Differential Analysis
Every paper in the Theory of Finance and most algorithmic trading strategies today are based on differential analysis. However, the assumption that human action (of any kind, not just limited to investing) takes place in continuous form is erroneous. It is an assumption that cannot pass the slightest test of reality. The “taste” for continuity dates back to the origin of infinitesimal calculus,3 to Gottfried Leibniz (1646–1716).
This mathematical concept, as useful as it is in other fields, is misleading when applied to human action and, therefore, to investing. Infinitesimal or minimal changes in the context in which we unfold entrepreneurial behaviour do not produce infinitesimal results. I may have a business, and if the government increases my capital gains tax rate from 15% to 16% during one year, I will probably not change a single process or decision in my daily operations. It can happen again two years later, taking the rate from 16% to 18%, and still although I will get concerned and think twice before making capital expenditures, most likely, nothing will have changed with the way in which my business operates. But if five years after the first increase, another hike takes the tax rate on capital gains from 18% to 21%, it is likely that a whole new front of opportunities will open, with tax advisers cold-calling me to discuss how to reorganize the legal structure of my company. And a significant wave of mergers, acquisitions, asset sales, spin-offs, capital outflows or conversions may ensue, taking policy makers by surprise, as they end up collecting less revenue from this tax at a 21% marginal rate, than previously, when they charged only 15%.

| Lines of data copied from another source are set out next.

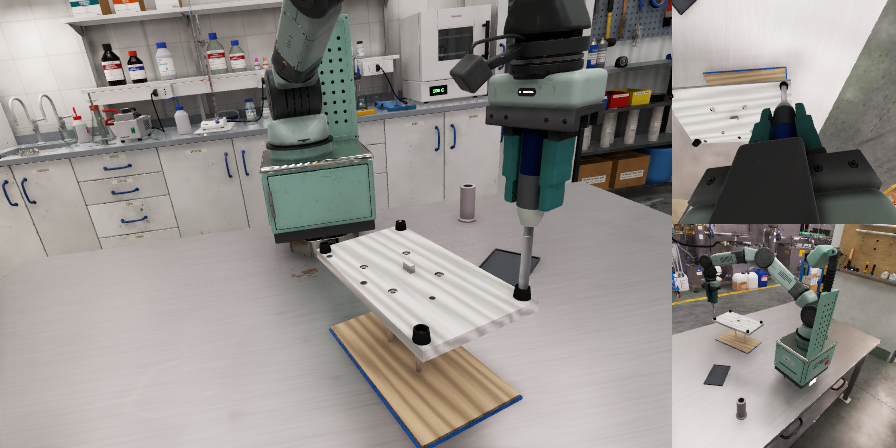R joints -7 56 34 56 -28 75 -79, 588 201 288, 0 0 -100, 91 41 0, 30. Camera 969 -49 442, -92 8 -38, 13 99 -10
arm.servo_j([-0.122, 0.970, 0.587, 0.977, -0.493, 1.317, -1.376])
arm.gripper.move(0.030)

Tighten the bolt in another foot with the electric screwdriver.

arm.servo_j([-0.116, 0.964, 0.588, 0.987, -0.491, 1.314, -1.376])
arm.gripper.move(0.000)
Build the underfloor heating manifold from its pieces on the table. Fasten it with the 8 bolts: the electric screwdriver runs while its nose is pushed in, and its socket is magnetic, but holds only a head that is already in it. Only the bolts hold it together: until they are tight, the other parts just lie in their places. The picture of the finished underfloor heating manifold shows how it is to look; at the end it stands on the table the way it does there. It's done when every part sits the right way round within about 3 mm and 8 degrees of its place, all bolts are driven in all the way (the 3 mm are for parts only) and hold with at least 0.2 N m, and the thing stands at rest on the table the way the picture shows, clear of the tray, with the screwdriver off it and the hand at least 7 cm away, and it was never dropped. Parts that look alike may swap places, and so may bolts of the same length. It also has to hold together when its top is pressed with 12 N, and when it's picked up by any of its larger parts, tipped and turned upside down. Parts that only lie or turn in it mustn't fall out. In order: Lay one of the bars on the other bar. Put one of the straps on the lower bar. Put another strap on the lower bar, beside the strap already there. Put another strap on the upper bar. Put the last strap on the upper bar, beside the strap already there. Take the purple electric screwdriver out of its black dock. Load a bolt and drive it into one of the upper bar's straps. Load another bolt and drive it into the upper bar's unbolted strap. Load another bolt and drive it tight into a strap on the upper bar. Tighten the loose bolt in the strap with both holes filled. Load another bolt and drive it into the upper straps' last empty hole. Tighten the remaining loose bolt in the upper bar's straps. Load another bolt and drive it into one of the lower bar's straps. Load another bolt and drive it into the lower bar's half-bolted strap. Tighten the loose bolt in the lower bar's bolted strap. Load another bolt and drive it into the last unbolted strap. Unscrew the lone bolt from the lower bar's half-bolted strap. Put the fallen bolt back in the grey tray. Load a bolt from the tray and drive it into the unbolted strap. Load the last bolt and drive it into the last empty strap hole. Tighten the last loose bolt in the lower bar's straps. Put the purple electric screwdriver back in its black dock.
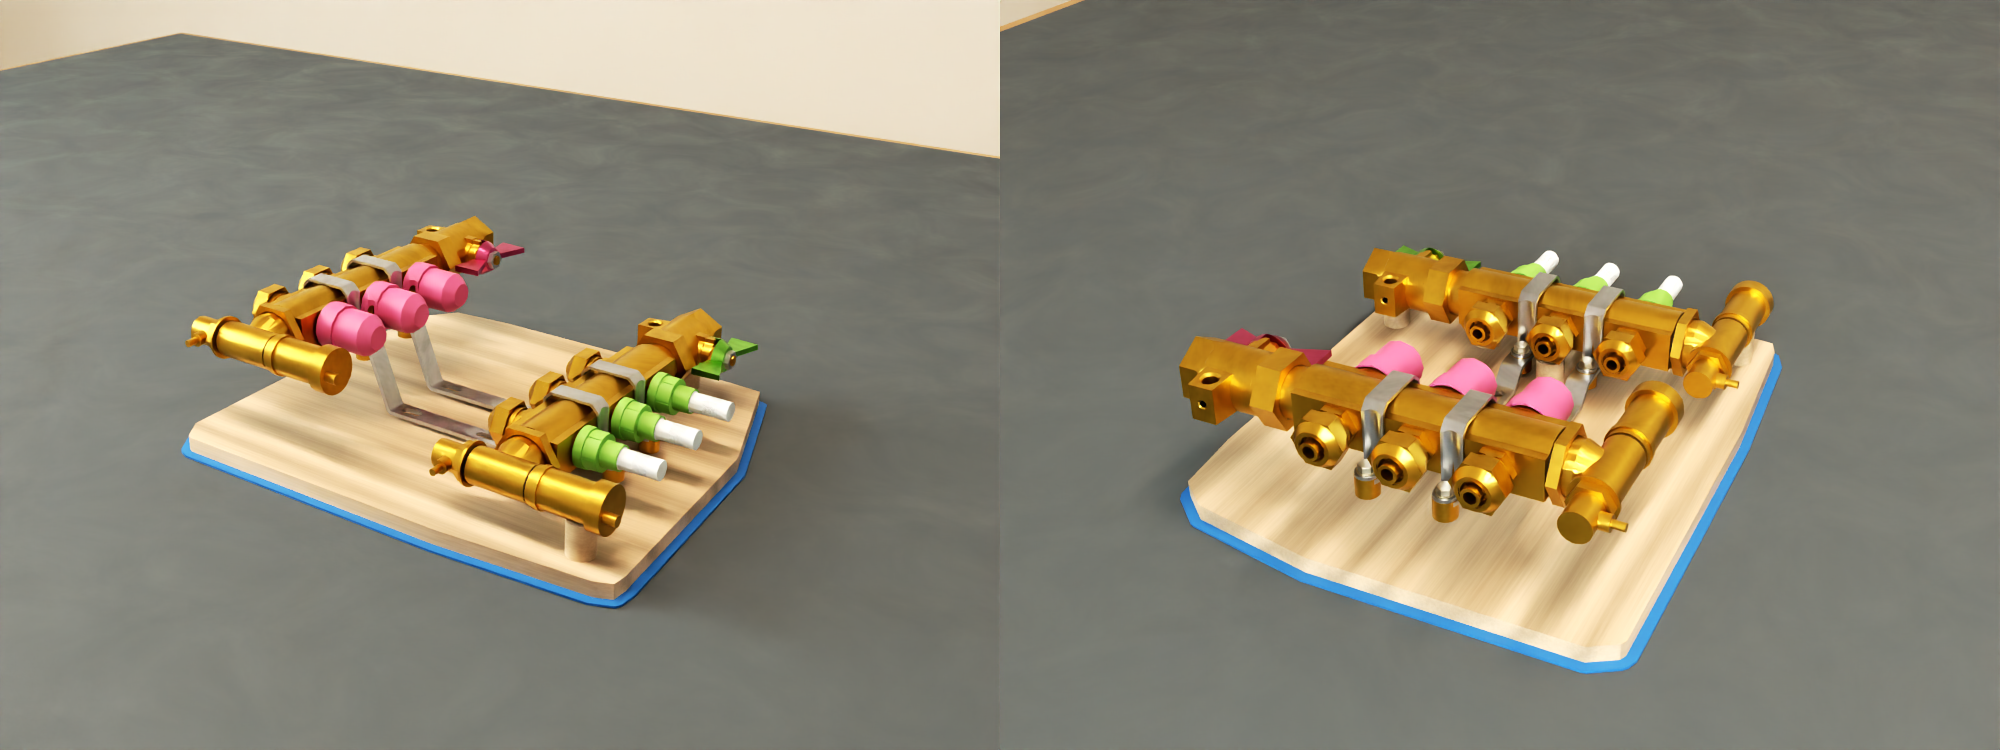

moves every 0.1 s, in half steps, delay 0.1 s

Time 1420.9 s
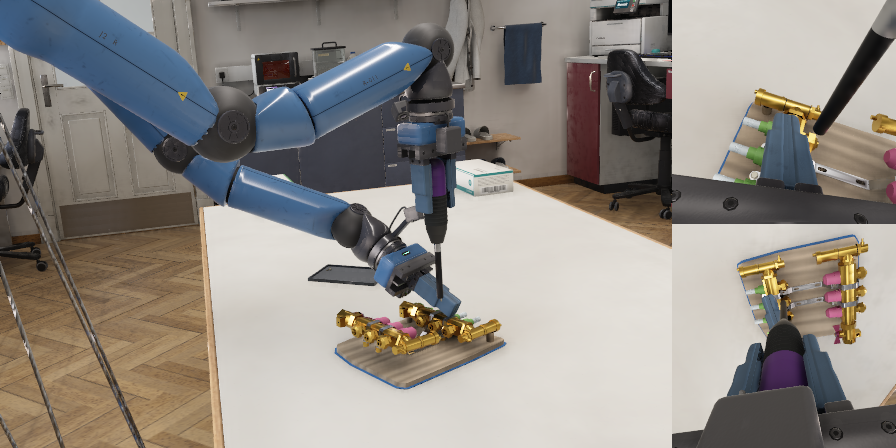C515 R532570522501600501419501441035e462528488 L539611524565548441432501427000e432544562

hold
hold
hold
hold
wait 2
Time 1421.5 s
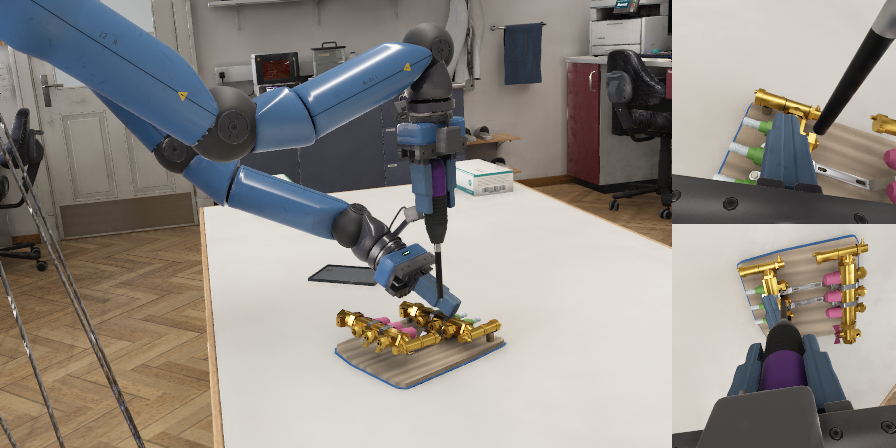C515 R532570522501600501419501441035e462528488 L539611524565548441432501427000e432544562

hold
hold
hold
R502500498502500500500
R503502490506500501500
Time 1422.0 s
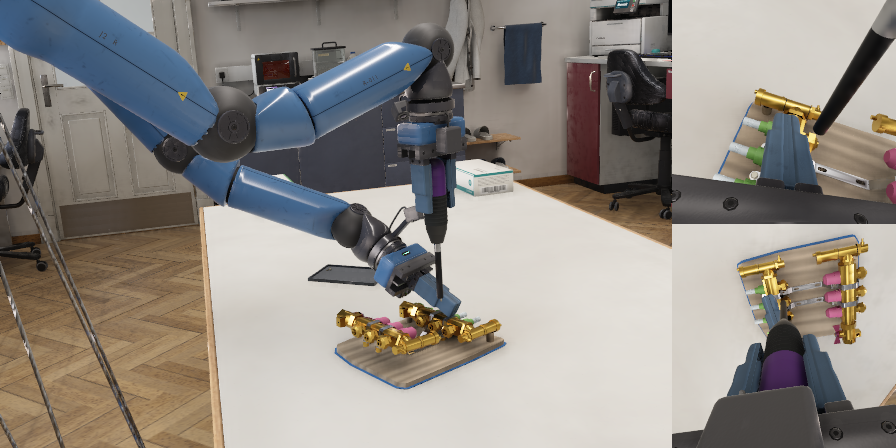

Why did I not react before the 21% tax rate was imposed? Probably because the cost of seeking advice or reorganizing the legal structure of the company was too high to justify change at a 15% or 18% rate. And probably too, other entrepreneurs in the tax-advisory sector saw that as well. However, at a 21% rate, perhaps suddenly these entrepreneurs came up with a cost-effective marketing strategy, and once they began discovering the new market opportunity, reorganizations became a no-brainer.
This is simply one of the infinite examples that illustrate how we react to small changes. Inertia does not just belong to the world of physics. It is also omnipresent in human action. We only change the status quo after we realize that the cost of maintaining it is higher than that of changing it. In the meantime, we do not react. We put up with discomfort as long as our appreciation of the cost of getting rid of it is higher than its benefit.

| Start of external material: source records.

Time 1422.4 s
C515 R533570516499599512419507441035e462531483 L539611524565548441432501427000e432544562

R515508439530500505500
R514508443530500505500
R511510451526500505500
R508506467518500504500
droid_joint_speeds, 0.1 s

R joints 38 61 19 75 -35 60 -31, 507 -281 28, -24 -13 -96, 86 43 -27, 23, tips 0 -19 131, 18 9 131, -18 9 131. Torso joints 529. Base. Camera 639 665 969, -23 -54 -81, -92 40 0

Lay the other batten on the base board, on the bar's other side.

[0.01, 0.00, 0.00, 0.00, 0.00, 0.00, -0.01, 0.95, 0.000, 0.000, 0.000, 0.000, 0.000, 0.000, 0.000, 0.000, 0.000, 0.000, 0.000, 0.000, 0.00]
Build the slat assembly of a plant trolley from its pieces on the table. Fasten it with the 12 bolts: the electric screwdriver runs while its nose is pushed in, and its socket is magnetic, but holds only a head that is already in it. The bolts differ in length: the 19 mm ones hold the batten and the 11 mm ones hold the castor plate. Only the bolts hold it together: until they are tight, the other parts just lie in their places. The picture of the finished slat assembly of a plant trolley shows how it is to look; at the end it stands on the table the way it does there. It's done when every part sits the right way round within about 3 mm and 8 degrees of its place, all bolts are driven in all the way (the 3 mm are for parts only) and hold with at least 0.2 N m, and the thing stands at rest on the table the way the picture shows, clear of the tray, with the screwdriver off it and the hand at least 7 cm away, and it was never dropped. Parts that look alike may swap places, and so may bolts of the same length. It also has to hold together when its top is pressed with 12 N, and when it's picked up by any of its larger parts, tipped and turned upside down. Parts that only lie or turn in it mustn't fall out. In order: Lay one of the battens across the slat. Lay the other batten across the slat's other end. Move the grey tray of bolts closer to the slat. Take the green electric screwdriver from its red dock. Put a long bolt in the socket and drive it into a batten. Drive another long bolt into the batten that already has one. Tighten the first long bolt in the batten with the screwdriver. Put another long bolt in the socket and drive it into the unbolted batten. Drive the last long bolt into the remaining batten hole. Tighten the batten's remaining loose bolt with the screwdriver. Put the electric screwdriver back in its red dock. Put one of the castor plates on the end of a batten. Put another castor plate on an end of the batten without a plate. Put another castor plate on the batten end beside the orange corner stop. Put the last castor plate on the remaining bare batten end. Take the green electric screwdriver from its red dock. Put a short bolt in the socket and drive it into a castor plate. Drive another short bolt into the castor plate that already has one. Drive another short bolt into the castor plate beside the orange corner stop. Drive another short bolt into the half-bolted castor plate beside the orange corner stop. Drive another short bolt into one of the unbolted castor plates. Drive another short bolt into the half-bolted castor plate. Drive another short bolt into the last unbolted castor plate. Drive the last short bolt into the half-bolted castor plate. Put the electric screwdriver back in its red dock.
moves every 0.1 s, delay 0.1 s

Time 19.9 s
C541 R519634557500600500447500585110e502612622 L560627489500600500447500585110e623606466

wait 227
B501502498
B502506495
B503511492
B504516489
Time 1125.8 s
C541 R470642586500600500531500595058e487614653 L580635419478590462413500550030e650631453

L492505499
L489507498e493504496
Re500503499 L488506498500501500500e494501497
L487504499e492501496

One can legitimately ask why we use infinitesimal calculus in Finance and Economics. When a paradigm is incorrect, two consequences follow: First, a wrong paradigm leads to wrong conclusions. And second and most important, when we are comfortably using a wrong paradigm, we refrain ourselves from discovering the correct one.

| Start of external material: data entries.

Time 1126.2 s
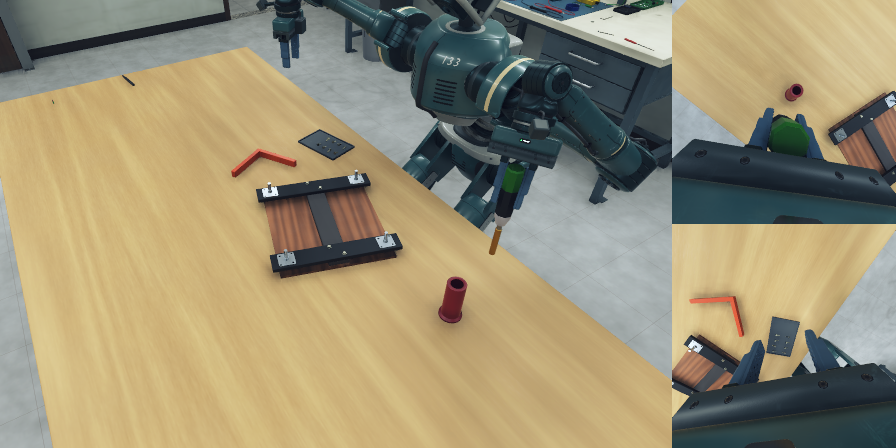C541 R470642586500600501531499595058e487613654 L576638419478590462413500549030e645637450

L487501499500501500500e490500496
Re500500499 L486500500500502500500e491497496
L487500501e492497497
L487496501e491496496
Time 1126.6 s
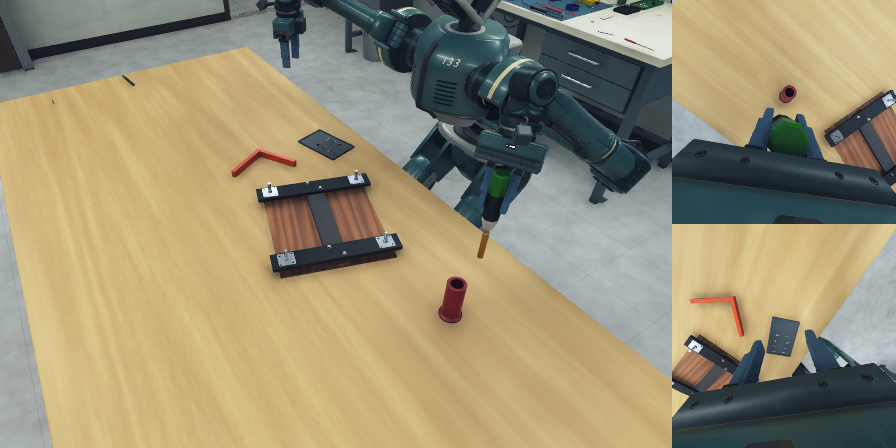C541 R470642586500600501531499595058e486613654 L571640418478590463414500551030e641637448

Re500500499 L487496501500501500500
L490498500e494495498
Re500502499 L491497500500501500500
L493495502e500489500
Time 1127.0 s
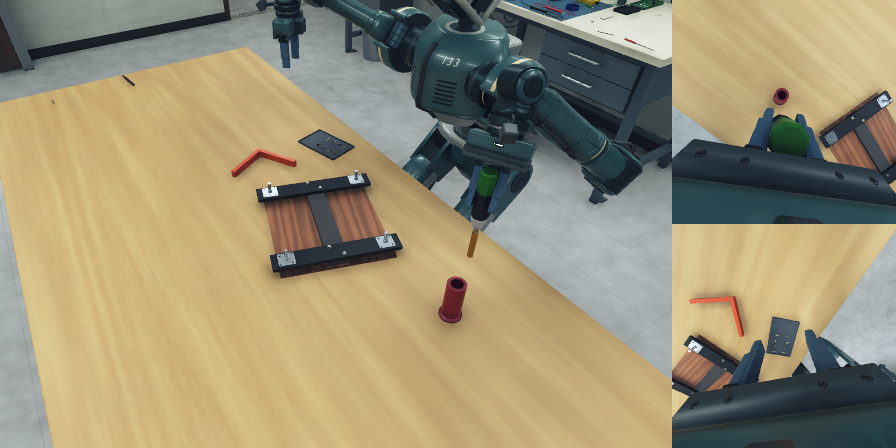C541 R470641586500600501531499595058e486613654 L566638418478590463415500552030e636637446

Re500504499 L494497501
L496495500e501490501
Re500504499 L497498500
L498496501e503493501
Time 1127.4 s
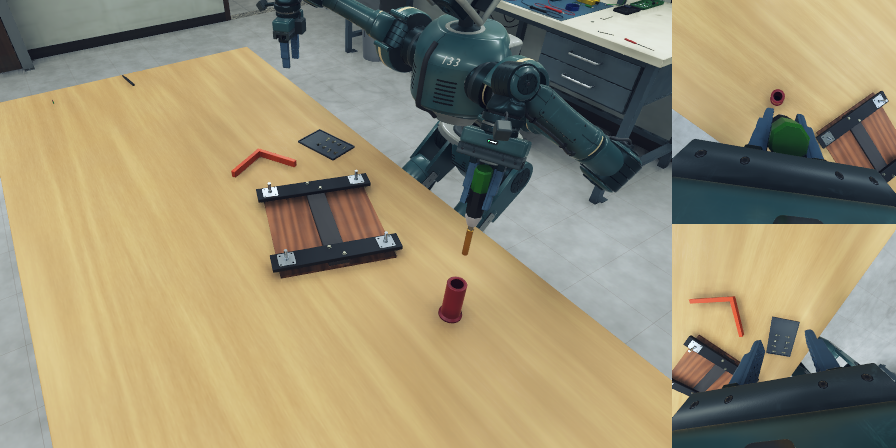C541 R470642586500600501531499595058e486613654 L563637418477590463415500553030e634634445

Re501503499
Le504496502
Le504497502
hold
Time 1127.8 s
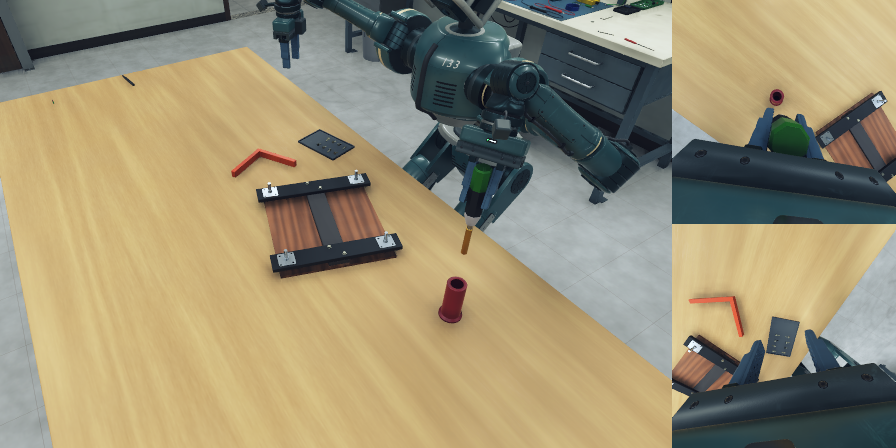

In Finance (and in Economics too), the assumption of continuity gives a false sense of reality.4 What underlies and is vitally connected to this assumption is the misunderstanding of the concept of liquidity, which I deal with later in this lesson.
Human action unfolds in leaps; it is discreet, not continuous. It has to be so, because we face eternal uncertainty, not risk. Risk is bounded, like Cauchy5 put it, “between the given limits”. Uncertainty knows no a priori limits. And it is the recognition of this that drove humans to develop institutions, to coordinate behaviour and thus, over time, to come up with the “given limits”. The proof that our actions cannot be described in continuous time, with continuous functions, using infinitesimal analysis is in the fact that we use money. If life was ruled by continuities, bounded by limits, we would have developed institutions to barter. But we do not barter. We trade indirectly, through an institution that we call “money”.
Probability Theory
The ability to use probability in Finance is the least challenged axiom that I have encountered. The theory of probability itself is also relatively recent, more recent than the study of Finance. Like most breakthrough innovations, the study of probability began as an applied discipline. Nobody knows exactly when it did, but there is a consensus that the first attempts were initiated by Girolamo Cardano (1501–1576), who among other things was a gambler. Later on, Pierre de Fermat (1601–1665, lawyer), Blaise Pascal (1623–1662), Jacob Bernoulli (1654–1705), Pierre Simon Marquis de Laplace (1749–1827) and Siméon Denis Poisson (1781–1840) established the basis for the comprehensive work that blossomed at the end of the nineteenth century, led by Andrey Markov (1856–1922).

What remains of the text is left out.